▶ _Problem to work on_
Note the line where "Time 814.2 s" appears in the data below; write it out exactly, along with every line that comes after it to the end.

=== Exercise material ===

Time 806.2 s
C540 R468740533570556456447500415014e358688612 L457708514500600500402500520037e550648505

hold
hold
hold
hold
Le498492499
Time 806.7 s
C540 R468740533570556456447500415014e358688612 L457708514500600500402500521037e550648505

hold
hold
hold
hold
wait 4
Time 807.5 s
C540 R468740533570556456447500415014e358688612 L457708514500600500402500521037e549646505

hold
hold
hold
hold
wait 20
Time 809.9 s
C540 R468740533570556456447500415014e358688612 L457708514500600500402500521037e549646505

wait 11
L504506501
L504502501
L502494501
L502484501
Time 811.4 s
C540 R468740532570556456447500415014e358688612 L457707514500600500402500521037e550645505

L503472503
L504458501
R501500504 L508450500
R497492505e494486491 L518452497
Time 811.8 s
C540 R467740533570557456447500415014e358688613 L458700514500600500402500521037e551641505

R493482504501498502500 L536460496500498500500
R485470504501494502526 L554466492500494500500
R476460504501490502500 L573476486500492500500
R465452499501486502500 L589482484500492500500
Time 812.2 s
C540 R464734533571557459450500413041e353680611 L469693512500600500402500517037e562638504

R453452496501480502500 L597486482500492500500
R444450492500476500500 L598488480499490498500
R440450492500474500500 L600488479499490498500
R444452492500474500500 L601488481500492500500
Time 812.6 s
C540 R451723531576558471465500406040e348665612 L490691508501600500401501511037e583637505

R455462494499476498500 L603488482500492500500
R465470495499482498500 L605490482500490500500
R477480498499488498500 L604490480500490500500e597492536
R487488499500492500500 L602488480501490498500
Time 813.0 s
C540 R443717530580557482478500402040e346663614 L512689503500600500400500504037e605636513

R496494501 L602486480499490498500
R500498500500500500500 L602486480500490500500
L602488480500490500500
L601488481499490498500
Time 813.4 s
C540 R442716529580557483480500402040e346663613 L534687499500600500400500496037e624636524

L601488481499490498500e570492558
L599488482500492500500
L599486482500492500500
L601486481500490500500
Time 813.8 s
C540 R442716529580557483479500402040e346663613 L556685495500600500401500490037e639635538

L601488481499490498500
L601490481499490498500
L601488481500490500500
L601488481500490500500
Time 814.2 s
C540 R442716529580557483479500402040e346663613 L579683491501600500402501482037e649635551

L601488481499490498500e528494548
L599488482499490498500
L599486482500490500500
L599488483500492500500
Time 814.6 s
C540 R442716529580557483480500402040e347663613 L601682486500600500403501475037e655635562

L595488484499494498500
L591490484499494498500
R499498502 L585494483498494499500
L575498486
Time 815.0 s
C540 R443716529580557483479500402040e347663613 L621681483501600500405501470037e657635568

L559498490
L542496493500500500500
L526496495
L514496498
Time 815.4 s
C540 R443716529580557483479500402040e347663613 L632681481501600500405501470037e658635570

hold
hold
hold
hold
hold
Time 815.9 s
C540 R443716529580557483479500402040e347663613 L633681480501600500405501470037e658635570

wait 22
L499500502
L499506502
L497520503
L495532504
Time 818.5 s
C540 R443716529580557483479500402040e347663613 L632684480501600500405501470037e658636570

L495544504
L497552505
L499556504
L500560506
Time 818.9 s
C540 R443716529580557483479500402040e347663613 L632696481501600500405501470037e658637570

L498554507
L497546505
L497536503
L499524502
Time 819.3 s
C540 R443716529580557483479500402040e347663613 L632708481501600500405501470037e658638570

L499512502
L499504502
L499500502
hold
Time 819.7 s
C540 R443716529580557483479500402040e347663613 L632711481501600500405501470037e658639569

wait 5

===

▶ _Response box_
Time 814.2 s
C540 R442716529580557483479500402040e346663613 L579683491501600500402501482037e649635551

L601488481499490498500e528494548
L599488482499490498500
L599486482500490500500
L599488483500492500500
Time 814.6 s
C540 R442716529580557483480500402040e347663613 L601682486500600500403501475037e655635562

L595488484499494498500
L591490484499494498500
R499498502 L585494483498494499500
L575498486
Time 815.0 s
C540 R443716529580557483479500402040e347663613 L621681483501600500405501470037e657635568

L559498490
L542496493500500500500
L526496495
L514496498
Time 815.4 s
C540 R443716529580557483479500402040e347663613 L632681481501600500405501470037e658635570

hold
hold
hold
hold
hold
Time 815.9 s
C540 R443716529580557483479500402040e347663613 L633681480501600500405501470037e658635570

wait 22
L499500502
L499506502
L497520503
L495532504
Time 818.5 s
C540 R443716529580557483479500402040e347663613 L632684480501600500405501470037e658636570

L495544504
L497552505
L499556504
L500560506
Time 818.9 s
C540 R443716529580557483479500402040e347663613 L632696481501600500405501470037e658637570

L498554507
L497546505
L497536503
L499524502
Time 819.3 s
C540 R443716529580557483479500402040e347663613 L632708481501600500405501470037e658638570

L499512502
L499504502
L499500502
hold
Time 819.7 s
C540 R443716529580557483479500402040e347663613 L632711481501600500405501470037e658639569

wait 5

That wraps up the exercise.